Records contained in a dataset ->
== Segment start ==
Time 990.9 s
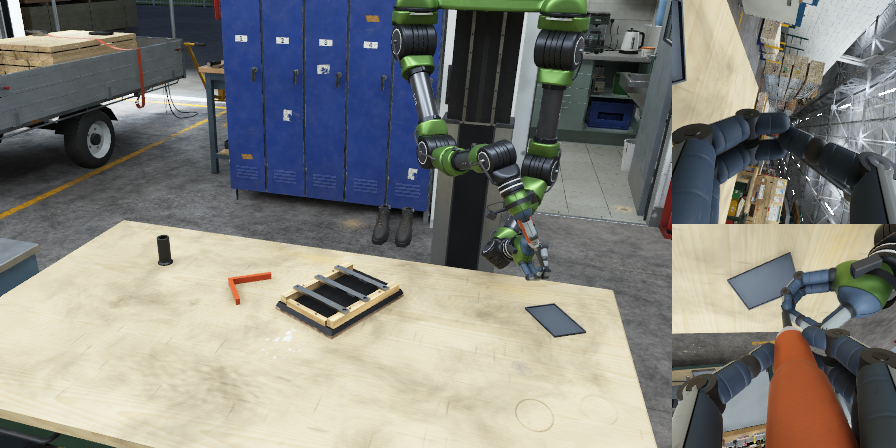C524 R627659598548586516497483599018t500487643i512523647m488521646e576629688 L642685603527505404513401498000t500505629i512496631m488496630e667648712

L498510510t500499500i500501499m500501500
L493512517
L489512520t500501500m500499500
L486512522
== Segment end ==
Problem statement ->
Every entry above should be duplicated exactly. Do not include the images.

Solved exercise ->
Time 990.9 s
C524 R627659598548586516497483599018t500487643i512523647m488521646e576629688 L642685603527505404513401498000t500505629i512496631m488496630e667648712

L498510510t500499500i500501499m500501500
L493512517
L489512520t500501500m500499500
L486512522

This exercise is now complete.